Click here to read about our tour of the Dostoyevsky Museum in St Petersburg.  It was excellent, and I recommend that you do as we did and have an interpreter so that you can enjoy the presentation by the professional local guide.


Lisa at the equestrian statue of Nicholas 1

And, as promised in my review of Andrei Bely’s Petersburg, here I am as close as I could safely get to the equestrian statue of Nicholas I. This is the one which his daughter the Grand Duchess Maria Nikolayevna wanted to face the Winter Palace because she didn’t like looking at the rear end of the horse, but the Church insisted that it remain the way it was, facing St Isaac’s Cathedral. The statue is remarkable for being the first equestrian statue to be supported by only the two rear hooves of the horse; it’s a shame you can’t get close enough to see the reliefs all around the pedestal.
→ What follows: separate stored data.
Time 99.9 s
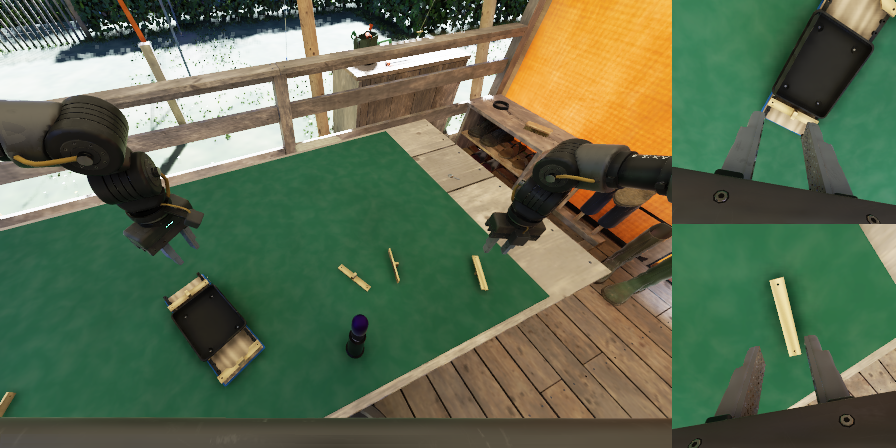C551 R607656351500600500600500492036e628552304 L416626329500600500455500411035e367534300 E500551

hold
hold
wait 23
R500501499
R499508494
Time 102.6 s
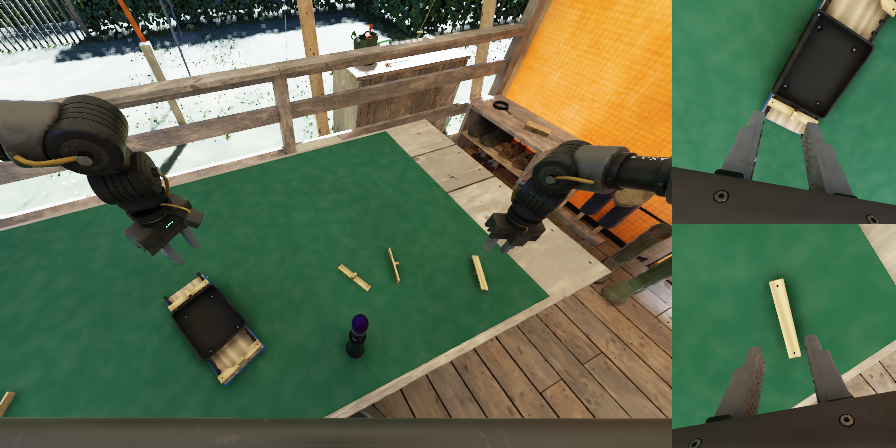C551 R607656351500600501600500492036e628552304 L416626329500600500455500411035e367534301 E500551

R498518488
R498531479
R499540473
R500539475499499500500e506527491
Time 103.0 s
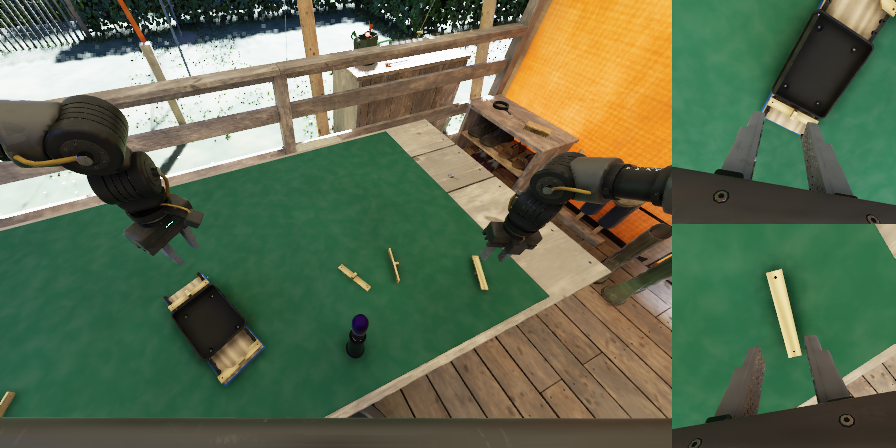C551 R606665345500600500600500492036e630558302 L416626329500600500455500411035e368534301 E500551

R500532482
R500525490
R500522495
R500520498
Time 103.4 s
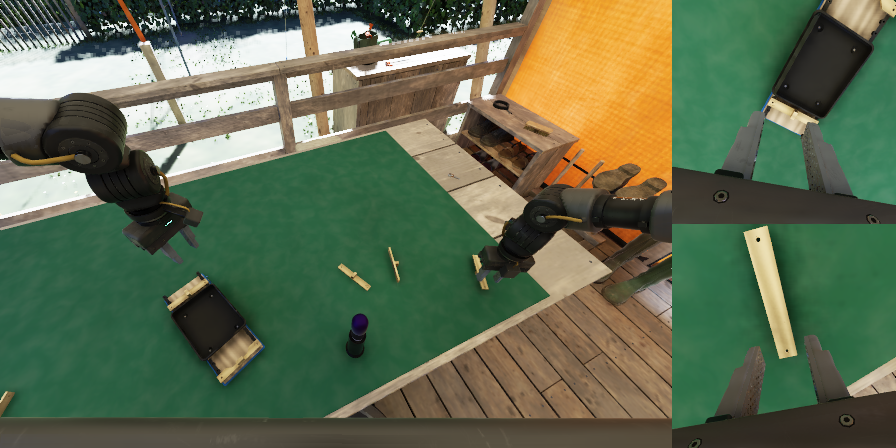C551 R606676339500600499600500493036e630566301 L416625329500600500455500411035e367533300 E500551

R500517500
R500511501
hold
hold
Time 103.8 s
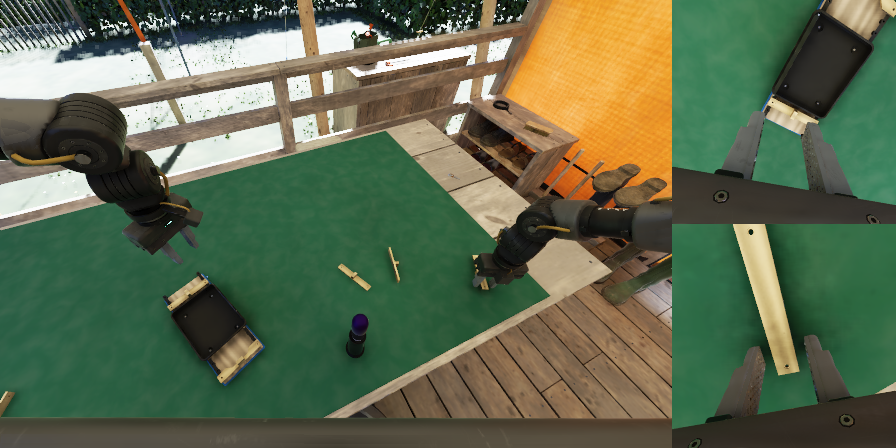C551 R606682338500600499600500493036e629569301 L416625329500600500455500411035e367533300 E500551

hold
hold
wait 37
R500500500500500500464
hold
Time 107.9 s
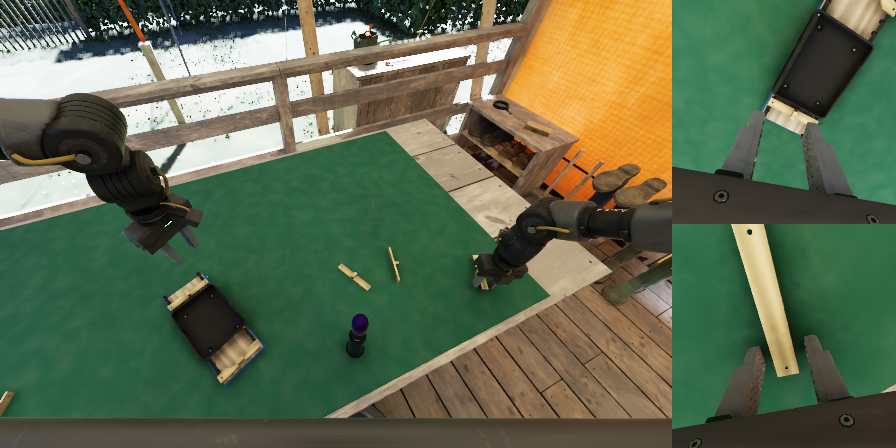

Lisa beside the Bronze Horseman

The monument to Peter the Great, known as the Bronze Horseman, was round the corner from our hotel, and it’s in a large park where wedding couples go for photos, and where we also witnessed a couple celebrating their 60th wedding anniversary with photos and champagne in front of the monument.  This monument is the subject of Pushkin’s poem, in which the young man Evgenii curses Peter the Great for founding the city on a site subject to flooding.  (Now that I’ve seen all the canals and heard about the four catastrophic flood here, I can see why!)  The statue comes to life and chases Evgenii to his death.   The monument was too big to move to a place of safety during the siege of Leningrad (as St Petersburg was known in Soviet Times) but it was sandbagged, and survived the bombardment unscathed.


  1. It certainly is a wonderful place to be. Memories!


  2. Wonderful – it looks like a great place to visit :)


    • It is indeed, Tony and Bettie. It’s not just visiting the homes of the 19th century Russians that make it a booklover’s paradise (we loved visiting the homes of Tolstoy & Chekhov in Moscow too), it’s that the city itself retains its 18th & 19th century architecture and so you can really imagine the era of all those well-loved classics. And it’s a treasure house of art as well.